A phenomenon of considerable significance is the impact that the advance of the parties of the dispossessed, as represented by the rise of Mulayam Singh and Kanshi Ram, has been able to register on the rest of the political spectrum. It is important to note that the communist movement has been influenced by it. The recent statement of the CPI General Secretary, Indrajit Gupta, acknowledging the urgency of focussing on the urges of the OBCs and the Dalits and the need to promote members of these communities in the leadership of the party has been reportedly challenged by other leaders of the CPI. This by itself indicates the magnitude of the struggle ahead. Even the parties committed to the uplift of the underdog are not unanimous in promoting the members of these communities to their party’s leadership. There is no doubt that this problem will come up in other parties of the Left, including the CPM.

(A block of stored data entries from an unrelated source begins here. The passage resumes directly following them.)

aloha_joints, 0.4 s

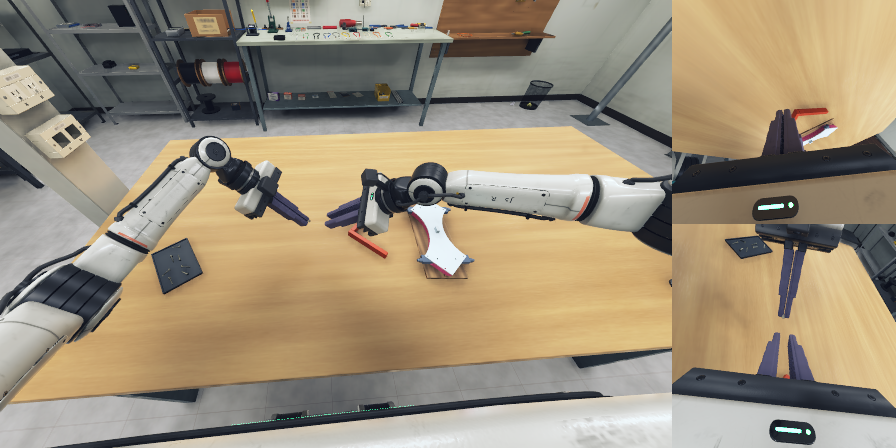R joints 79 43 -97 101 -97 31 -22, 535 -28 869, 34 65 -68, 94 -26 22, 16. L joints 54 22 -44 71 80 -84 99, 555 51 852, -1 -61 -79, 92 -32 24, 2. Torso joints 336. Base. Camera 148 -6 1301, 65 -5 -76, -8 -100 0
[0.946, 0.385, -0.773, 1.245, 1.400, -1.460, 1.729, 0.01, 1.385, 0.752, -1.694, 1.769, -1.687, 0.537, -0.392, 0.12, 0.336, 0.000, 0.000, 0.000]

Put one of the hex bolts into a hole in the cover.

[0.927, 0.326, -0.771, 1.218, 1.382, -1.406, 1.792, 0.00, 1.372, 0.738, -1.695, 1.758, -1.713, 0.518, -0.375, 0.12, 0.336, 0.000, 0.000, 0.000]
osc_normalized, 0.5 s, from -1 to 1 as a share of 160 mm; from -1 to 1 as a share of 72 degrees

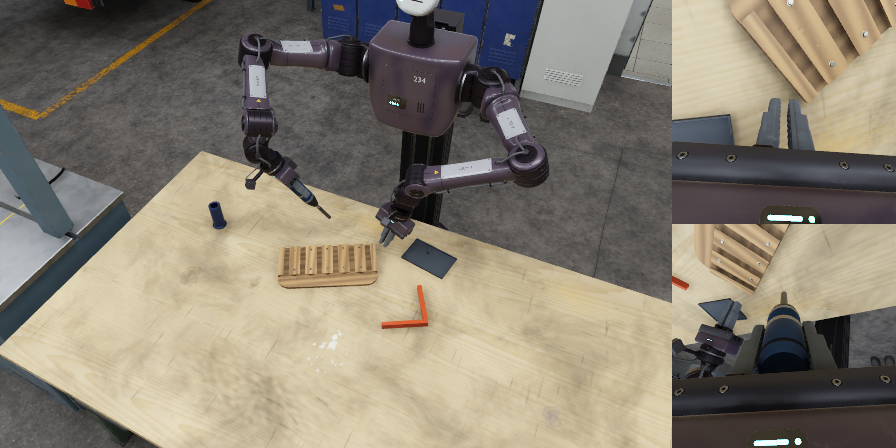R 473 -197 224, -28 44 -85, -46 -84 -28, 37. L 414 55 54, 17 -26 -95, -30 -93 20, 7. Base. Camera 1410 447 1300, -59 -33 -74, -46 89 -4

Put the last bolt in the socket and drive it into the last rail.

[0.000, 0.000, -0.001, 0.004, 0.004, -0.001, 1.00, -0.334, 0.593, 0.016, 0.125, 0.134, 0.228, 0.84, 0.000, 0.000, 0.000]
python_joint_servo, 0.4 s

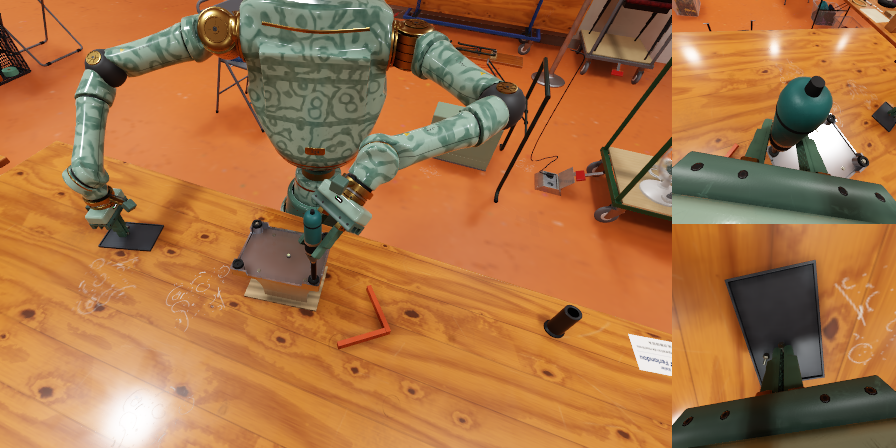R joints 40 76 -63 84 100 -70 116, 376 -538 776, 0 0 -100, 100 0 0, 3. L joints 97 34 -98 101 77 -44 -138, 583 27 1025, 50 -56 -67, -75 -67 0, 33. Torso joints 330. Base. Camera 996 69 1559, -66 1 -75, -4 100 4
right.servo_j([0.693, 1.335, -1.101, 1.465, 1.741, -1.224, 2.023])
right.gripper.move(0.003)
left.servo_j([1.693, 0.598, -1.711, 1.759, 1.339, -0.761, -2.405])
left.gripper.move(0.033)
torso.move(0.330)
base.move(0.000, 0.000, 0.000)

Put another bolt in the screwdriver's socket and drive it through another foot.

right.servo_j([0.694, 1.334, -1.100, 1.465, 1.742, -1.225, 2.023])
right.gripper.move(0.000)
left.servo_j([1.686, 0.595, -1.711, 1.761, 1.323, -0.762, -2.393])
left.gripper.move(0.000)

In the Janata Dal, the problem could not be sorted out because of the heterogenous nature of its composition. To a large measure this is the reason for the dismemberment of the party. It is not without significance that in Bihar, which is the stable stronghold of the Janata Dal today, the Ministry is run by a leadership which is totally committed to the Mandal programme. Between Laloo Prasad and Mulayam Singh, the OBCs and the Dalits run the entire length of the Ganga from Meerut to Mokamah and beyond.
The stir over the renaming of the Marathwada University after Dr Ambedkar gives an important insight into the dimension of the new upsurge. The fact that all parties including the BJP supported that move shows that the leaders of all these parties have correctly read the signs of the times. The Shiv Sena’s protest against it ended in a fiasco. In fact it would never have come up had Bal Thackeray not been the beneficiary of a kidglove treatment from the Maharashtra Government.
An aspect of this upsurge now being commented upon by its friendly critics is that the OBCs and the Dalits can hardly be expected to maintain a cosy coexistence for long. The Yadavs and the other powerful OBCs do not have much in common with the Dalits and their class interests are bound to clash. No doubt there is truth in that observation, but that is no reason why one should underplay the significance of the present upsurge. Nobody has any illusion that the dispossessed millions will have only one battle to wage for their salvation. Many more battles ahead need not deter from the significance of the one now being fought out.
Looking back, one understands why V.P. Singh in his inaugural speech after taking over as the Prime Minister of India remembered the name of Dr Lohia alongwith that of Mahatma Gandhi.